Transfus Clin Biol. 2009 Nov-Dec;16(5-6):454-9. doi: 10.1016/j.tracli.2009.02.004. Epub 2009 Aug 7.
Malaria is a real public health problem in Africa; more than 300 million new cases and approximately two million deaths arise every year. In spite of the blood transfusion is a potential way of Plasmodium transmission, there is no consensus for measures to prevent post-transfusion malaria in endemic area. This work aimed at comparing some tools and to discuss various strategies to be implemented.

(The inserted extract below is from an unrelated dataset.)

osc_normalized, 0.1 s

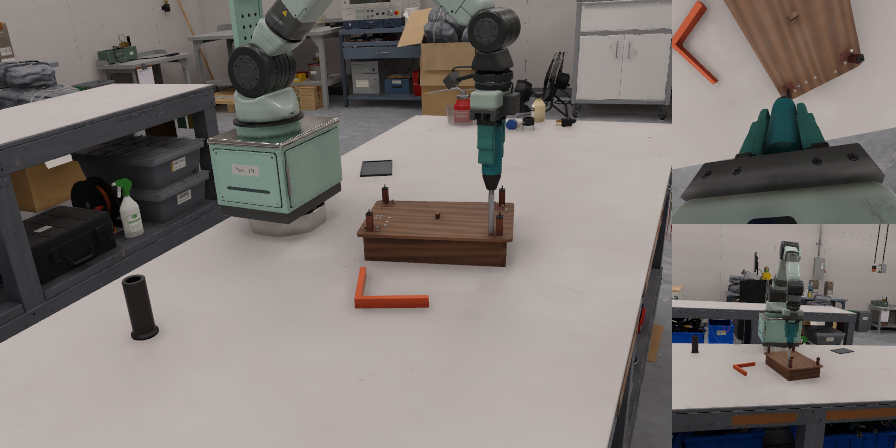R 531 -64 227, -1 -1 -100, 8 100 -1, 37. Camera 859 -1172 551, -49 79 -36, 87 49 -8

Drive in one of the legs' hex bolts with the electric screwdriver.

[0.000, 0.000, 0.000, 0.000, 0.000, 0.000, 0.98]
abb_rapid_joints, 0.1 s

The study concerned 3001 blood donors recruited in seven blood transfusion centers in Senegal during two periods: dry season (June-July, 2003) and rainy season (October-November, 2003). We evaluated the efficiency of the selection questionnaire for the blood donors to exclude those who are potentially asymptomatic carriers of the Plasmodium. Every donation was screened for pLDH antigen and antibodies against Plasmodium by Elisa technique (DiaMed, Cressier sur Morat, Suisse), morphological tests was also performed, as well as the screening of HIV, HBs Ag, HCV Ab and syphilis.

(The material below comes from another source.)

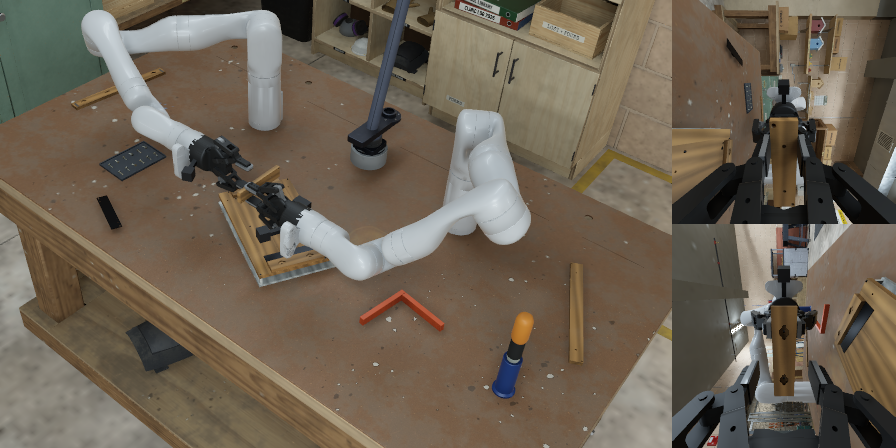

Median age of blood donors was of 27.7 years. Anti-Plasmodium antibodies prevalence was 65.3% and pLDH antigen was of 0.53%, all positivity was confirmed by microscopy. The prevalence of the other infectious markers was 11.7% for HBs Ag; 0.83% for syphilis; 0.49% for HCV Ab and 0.46% for HIV Ab. The risk factors associated with an asymptomatic carrier of Plasmodium were: the rainy season, irregular character of the blood donations, high frequency of malaria attacks in the past, and absence of treatment during the last episode.

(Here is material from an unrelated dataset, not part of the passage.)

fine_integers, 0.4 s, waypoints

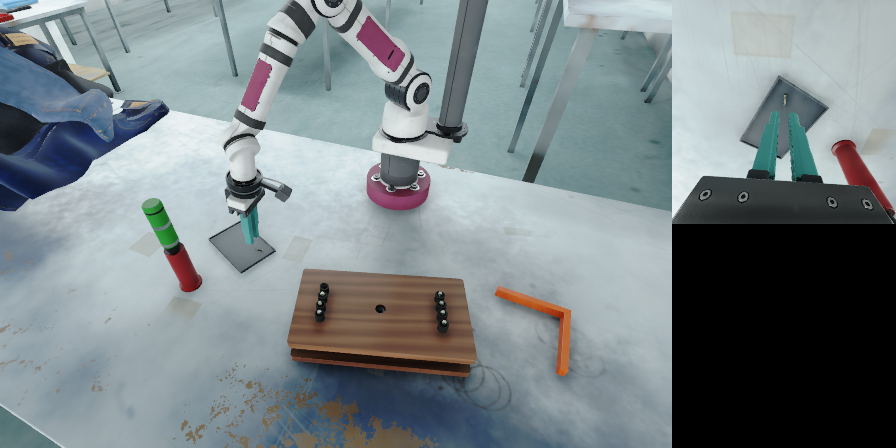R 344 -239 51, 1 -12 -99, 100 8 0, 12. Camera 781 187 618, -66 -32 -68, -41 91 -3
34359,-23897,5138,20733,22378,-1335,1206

Plasmodium represents the third risk of blood transmitted infectious agents after hepatitis B virus, syphilis, and before HCV and HIV in Senegal. The medical questionnaire is not useful enough for asymptomatic carriers deferral, and we propose to introduce Plasmodium screening. The screening for Plasmodium pLDH by Elisa technique seems to be the best tool in endemic area and the strategy of systematic screening is the most suited in terms of blood transfusion safety.
疟疾是非洲一个切实存在的公共卫生问题;每年新增病例超过3亿例,死亡人数约200万。尽管输血是疟原虫传播的一种潜在途径,但在疟疾流行地区,对于预防输血后疟疾的措施尚无共识。这项工作旨在比较一些工具并讨论应实施的各种策略。
该研究涉及在塞内加尔的七个输血中心招募的3001名献血者,分两个时期进行:旱季(2003年6月至7月)和雨季(2003年10月至11月)。我们评估了献血者选择问卷排除潜在无症状疟原虫携带者的效率。每次献血都通过酶联免疫吸附测定技术(DiaMed,瑞士克雷西耶 - 苏尔 - 莫拉特)筛查疟原虫乳酸脱氢酶(pLDH)抗原和抗疟原虫抗体,还进行了形态学检测,以及HIV、乙肝表面抗原(HBs Ag)、丙肝抗体(HCV Ab)和梅毒的筛查。
献血者的年龄中位数为27.7岁。抗疟原虫抗体患病率为65.3%,pLDH抗原为0.53%,所有阳性均经显微镜检查确认。其他感染标志物的患病率分别为:HBs Ag为11.7%;梅毒为0.83%;HCV Ab为0.49%;HIV Ab为0.46%。与无症状疟原虫携带者相关的危险因素为:雨季、献血的不规律性、过去疟疾发作频率高以及上次发作时未接受治疗。
在塞内加尔,疟原虫是仅次于乙肝病毒、梅毒,在丙肝病毒和艾滋病毒之前的血液传播感染因子的第三大风险。医学问卷对于排除无症状携带者的作用不够大,我们建议引入疟原虫筛查。通过酶联免疫吸附测定技术筛查疟原虫pLDH似乎是疟疾流行地区的最佳工具,就输血安全而言,系统筛查策略最为合适。